Amgen's IMDYLLTRA® Receives Conditional UK Approval for Small Cell Lung Cancer

Amgen has received a conditional marketing authorisation from the UK's Medicines and Healthcare products Regulatory Agency (MHRA) for its drug IMDYLLTRA® (tarlatamaab). The authorisation permits the use of the drug in adult patients with extensive-stage small cell lung cancer (ES-SCLC) who have experienced disease progression after at least two prior lines of therapy, including platinum-based chemotherapy.

Small cell lung cancer (SCLC) is an aggressive subtype, accounting for approximately 15% of lung cancer diagnoses in the UK. ES-SCLC is characterised by rapid tumour growth and metastasis, often leading to late-stage diagnosis due to the absence of early symptoms.
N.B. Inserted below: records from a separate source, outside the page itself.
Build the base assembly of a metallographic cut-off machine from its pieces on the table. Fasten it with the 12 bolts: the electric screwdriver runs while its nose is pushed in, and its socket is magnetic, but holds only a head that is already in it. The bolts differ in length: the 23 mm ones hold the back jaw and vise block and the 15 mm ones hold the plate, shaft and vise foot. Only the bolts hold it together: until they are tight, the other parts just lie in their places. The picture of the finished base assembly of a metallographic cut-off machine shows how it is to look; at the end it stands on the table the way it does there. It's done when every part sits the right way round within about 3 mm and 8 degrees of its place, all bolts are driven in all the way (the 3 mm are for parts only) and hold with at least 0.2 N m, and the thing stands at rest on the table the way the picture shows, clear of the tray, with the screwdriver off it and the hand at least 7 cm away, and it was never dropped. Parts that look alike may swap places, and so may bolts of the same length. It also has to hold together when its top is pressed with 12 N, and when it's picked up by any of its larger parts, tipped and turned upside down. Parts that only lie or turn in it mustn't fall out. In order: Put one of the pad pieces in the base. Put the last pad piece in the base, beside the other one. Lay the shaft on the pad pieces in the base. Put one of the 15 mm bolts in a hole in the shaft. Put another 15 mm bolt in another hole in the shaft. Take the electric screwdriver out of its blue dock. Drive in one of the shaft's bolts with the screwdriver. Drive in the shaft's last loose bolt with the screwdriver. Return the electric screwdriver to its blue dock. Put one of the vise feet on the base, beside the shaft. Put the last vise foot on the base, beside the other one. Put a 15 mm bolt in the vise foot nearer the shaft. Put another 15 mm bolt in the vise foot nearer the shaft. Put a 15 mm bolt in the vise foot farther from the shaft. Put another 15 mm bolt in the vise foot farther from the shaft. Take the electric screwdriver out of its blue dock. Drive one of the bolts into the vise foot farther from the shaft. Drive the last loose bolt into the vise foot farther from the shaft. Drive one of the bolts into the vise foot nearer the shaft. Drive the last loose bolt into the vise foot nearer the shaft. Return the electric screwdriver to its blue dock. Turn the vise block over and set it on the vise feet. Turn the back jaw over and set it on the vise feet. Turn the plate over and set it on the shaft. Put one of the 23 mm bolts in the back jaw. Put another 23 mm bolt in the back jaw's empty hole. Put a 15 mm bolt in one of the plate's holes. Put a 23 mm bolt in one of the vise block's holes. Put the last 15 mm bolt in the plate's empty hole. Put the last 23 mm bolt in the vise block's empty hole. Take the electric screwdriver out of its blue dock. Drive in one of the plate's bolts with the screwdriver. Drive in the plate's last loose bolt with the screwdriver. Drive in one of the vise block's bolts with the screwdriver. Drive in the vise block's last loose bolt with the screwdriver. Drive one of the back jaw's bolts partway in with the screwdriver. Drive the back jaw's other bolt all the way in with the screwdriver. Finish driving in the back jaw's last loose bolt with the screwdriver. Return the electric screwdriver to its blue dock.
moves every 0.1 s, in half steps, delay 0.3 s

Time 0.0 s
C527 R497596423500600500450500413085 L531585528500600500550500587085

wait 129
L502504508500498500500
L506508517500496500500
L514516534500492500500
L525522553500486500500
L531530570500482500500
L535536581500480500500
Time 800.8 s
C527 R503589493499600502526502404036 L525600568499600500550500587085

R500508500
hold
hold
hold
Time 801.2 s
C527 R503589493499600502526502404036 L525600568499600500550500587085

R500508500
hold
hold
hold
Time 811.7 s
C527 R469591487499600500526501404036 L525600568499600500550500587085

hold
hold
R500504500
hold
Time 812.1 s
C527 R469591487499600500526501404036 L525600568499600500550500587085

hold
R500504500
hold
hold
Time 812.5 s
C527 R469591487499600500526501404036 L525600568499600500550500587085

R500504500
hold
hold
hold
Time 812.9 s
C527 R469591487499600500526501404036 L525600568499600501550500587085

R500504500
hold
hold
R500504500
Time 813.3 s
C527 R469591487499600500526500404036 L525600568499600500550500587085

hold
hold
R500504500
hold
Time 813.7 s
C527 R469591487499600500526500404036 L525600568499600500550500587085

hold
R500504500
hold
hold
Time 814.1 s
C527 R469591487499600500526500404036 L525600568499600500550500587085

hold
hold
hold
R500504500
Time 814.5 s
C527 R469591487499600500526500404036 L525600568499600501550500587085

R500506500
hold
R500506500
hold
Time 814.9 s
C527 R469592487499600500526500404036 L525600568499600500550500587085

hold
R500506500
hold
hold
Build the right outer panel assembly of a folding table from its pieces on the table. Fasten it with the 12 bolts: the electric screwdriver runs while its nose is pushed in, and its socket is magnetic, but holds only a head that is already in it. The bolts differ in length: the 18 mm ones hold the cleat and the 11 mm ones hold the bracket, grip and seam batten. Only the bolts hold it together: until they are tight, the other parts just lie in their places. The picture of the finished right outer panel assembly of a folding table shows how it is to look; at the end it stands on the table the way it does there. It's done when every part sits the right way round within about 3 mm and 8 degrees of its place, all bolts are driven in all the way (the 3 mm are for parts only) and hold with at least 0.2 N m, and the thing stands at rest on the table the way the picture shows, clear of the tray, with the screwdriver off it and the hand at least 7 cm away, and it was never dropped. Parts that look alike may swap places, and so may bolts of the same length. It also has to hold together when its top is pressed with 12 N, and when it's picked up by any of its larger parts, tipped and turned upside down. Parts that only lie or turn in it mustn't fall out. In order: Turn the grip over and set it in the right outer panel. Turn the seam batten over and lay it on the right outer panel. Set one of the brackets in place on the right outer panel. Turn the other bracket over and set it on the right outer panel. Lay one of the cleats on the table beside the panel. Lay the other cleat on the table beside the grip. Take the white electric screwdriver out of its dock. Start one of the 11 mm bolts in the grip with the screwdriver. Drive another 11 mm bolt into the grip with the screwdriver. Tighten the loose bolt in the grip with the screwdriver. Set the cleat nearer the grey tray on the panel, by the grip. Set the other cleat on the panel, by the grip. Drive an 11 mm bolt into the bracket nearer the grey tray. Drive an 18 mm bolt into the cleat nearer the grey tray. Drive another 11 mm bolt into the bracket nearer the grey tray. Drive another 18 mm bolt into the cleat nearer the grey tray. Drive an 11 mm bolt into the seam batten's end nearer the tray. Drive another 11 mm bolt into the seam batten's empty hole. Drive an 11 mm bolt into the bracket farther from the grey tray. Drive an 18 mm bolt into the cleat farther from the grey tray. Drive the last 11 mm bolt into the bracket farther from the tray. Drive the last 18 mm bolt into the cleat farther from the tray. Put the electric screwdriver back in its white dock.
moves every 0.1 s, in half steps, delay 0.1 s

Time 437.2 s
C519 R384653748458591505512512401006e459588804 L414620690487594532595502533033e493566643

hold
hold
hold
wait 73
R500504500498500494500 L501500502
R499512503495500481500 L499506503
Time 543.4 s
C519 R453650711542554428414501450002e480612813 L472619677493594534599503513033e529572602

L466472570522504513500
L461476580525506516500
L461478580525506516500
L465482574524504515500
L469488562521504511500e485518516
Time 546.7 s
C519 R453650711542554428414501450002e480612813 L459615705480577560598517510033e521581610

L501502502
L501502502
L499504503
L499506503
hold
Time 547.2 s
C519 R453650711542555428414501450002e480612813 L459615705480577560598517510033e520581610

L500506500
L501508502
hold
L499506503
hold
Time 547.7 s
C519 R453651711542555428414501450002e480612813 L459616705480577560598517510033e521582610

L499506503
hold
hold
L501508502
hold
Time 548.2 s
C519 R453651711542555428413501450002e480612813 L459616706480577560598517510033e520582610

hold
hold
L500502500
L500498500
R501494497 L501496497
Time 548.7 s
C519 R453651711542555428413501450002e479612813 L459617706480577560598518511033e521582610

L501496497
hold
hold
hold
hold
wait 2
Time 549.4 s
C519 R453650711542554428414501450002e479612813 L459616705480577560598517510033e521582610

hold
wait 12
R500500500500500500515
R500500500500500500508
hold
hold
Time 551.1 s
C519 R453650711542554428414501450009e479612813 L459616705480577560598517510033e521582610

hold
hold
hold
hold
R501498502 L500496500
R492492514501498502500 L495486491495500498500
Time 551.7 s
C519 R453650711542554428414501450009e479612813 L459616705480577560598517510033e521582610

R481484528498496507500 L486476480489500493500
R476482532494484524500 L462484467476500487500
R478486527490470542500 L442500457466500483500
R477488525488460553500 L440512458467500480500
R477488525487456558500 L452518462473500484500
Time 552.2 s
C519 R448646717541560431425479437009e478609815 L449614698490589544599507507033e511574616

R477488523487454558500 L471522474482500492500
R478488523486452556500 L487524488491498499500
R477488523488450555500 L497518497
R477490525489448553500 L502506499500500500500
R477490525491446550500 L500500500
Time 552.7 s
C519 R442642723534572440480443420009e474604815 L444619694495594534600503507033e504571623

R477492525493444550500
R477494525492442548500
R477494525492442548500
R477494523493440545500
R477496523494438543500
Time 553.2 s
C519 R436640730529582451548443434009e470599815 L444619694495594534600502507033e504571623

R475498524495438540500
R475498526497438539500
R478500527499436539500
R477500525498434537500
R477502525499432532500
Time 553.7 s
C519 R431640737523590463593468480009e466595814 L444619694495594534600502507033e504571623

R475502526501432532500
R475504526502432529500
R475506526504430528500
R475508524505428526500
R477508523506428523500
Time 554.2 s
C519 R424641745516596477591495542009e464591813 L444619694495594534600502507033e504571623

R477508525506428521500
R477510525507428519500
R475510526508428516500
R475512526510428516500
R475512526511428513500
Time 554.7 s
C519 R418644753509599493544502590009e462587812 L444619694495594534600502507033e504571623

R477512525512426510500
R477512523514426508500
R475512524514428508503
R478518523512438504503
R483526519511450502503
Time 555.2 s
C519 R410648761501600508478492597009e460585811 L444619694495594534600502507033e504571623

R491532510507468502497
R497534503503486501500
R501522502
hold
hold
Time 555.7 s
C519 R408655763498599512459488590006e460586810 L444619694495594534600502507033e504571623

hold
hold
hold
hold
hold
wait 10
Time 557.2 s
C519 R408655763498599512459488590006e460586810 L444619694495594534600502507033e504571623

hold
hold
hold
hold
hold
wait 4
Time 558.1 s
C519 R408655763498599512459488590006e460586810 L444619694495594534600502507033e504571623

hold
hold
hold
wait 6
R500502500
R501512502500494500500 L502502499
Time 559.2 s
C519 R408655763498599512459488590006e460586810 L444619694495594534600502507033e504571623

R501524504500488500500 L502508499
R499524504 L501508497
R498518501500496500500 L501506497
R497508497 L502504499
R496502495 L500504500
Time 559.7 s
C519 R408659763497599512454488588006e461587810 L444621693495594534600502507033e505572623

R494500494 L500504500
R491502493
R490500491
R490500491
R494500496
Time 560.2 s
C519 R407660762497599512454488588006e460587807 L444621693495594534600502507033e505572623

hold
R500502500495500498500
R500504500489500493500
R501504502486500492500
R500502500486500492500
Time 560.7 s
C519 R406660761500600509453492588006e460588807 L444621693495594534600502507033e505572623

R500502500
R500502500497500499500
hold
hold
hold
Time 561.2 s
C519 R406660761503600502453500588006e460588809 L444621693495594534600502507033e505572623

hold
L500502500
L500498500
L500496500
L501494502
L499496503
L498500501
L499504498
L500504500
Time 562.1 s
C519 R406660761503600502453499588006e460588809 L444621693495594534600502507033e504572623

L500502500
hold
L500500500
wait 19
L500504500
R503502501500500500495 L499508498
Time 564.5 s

The conditional approval is based on data from the Phase 2 DeLLphi-301 study. In the trial, tarlatamaab demonstrated a 41% objective response rate (ORR) and a median duration of response (DoR) of 9.7 months in patients with ES-SCLC who had progressed on two or more prior treatment regimens.

IMDYLLTRA® functions as a bispecific T-cell engager, targeting DLL3 on tumour cells and CD3 on T-cells to activate the immune system against cancer. Reported common side effects include cytokine release syndrome and pyrexia.